The paper introduces SkillRouter, a compact 1.2B-parameter retrieve-and-rerank pipeline designed to select relevant tools (skills) for LLM agents from pools of ~80,000 candidates. It achieves a SOTA 74.0% Hit@1 accuracy, surpassing much larger 8B-parameter models and proprietary embeddings through task-specific fine-tuning.
TL;DR
As LLM agent ecosystems scale to tens of thousands of tools (skills), the bottleneck has shifted from how to use a tool to which tool to pick. SkillRouter is a 1.2B-parameter pipeline that proves metadata is not enough: by focusing on the full implementation "body" of a skill, it achieves 74% top-1 accuracy on a massive 80k-skill benchmark, outperforming models 13x its size.
Background: The Metadata Myth
Current agent architectures (like Claude Code or OpenAI’s GPTs) follow a "progressive disclosure" design. They show the agent only the tool's name and a brief description to save context space. The implicit assumption? That names and descriptions are enough to identify the right tool.
This paper busts that myth. In community-contributed repositories, functional overlap is rampant. If you have 50 different "Git" tools, their descriptions all look the same. The authors found that removing the implementation "body" causes retrieval performance to collapse by up to 44 percentage points.
Methodology: The Anatomy of SkillRouter
SkillRouter employs a classic two-stage architecture but with two "secret sauces" that make it work at a 1.2B parameter scale:
1. Two-Stage Retrieve-and-Rerank
- Stage 1 (Bi-encoder): A 0.6B model reduces 80,000 skills to the top 20 candidates.
- Stage 2 (Cross-encoder): A 0.6B reranker performs deep cross-attention between the query and the full text of those 20 candidates.
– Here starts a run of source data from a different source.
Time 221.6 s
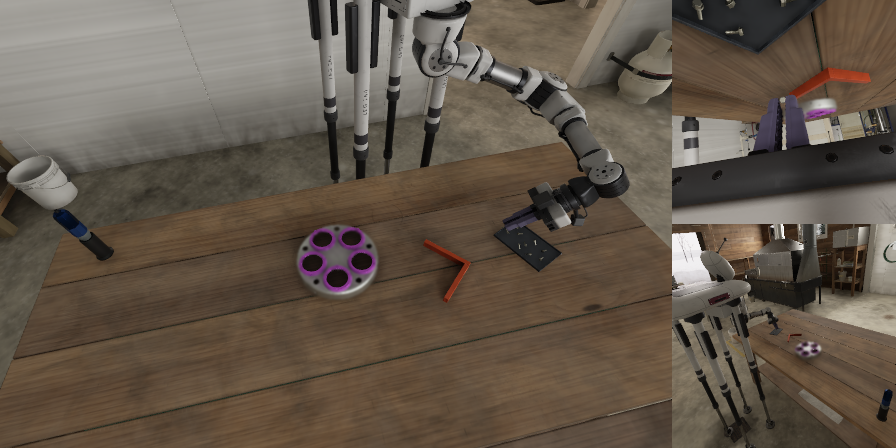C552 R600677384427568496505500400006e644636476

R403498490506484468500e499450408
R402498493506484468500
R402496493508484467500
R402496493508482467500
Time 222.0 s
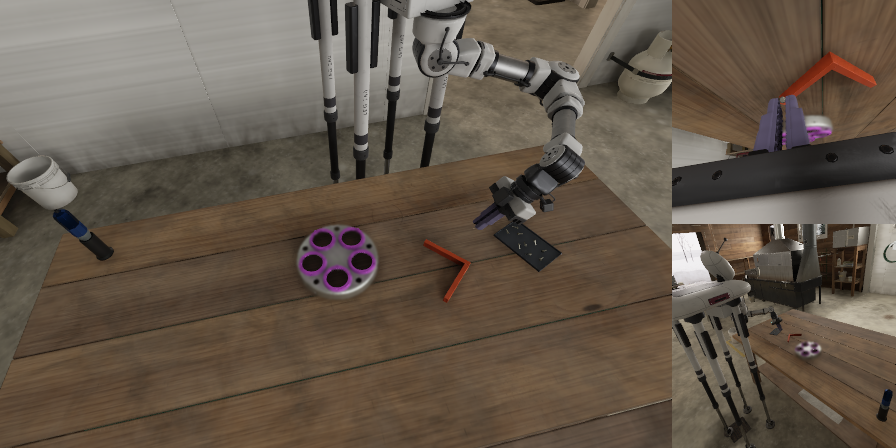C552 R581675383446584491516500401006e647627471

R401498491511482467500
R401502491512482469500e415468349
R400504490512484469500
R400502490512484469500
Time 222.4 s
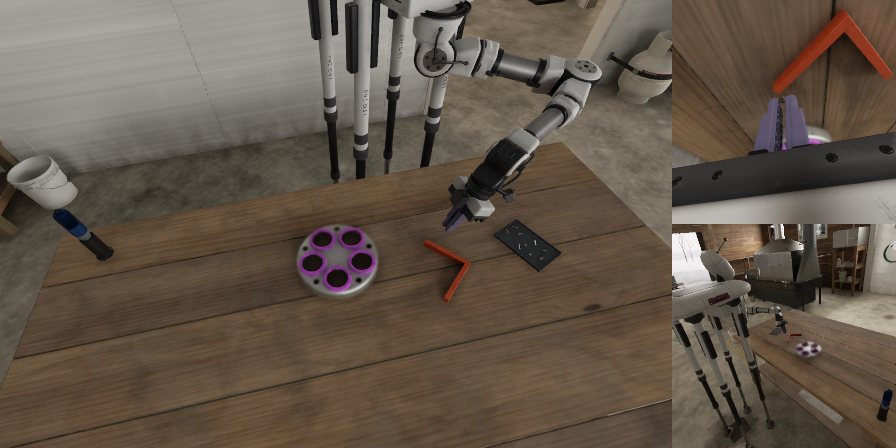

2. The "Body" is Everything
The authors performed an attention analysis on the reranker. The result was staggering: 91.7% of the model’s attention was focused on the skill's body, while the description—the part we usually rely on—received a measly 1.0%.

Key Innovations for Homogeneous Pools
If you are training a model to distinguish between very similar tools, standard training fails. SkillRouter introduces two vital techniques:
- False Negative Filtering: In open-source repos, two skills might do the same thing under different names. If you treat one as a "negative" for the other during training, you confuse the model. SkillRouter uses a 3-layer filter (Name, Jaccard similarity, and Embedding) to purge these "false negatives."
- Listwise vs. Pointwise Loss: Standard rerankers score items one-by-one (pointwise). SkillRouter uses a Listwise Cross-Entropy loss, forcing the model to compare all 20 candidates simultaneously. This "comparative reasoning" is why it handles homogeneous pools so much better than traditional methods.
Experiments & Results: Small Model, Big Impact
Despite being only 1.2B parameters, SkillRouter punches way above its weight class:
- SOTA Achievement: 74.0% Hit@1 across 80,000 skills.
- Efficiency: Can be deployed on a laptop CPU, avoiding expensive cloud APIs for "meta-tasks" like skill routing.
- Superiority: Outperforms the Qwen3-8B base model and OpenAI’s text-embedding-3-large.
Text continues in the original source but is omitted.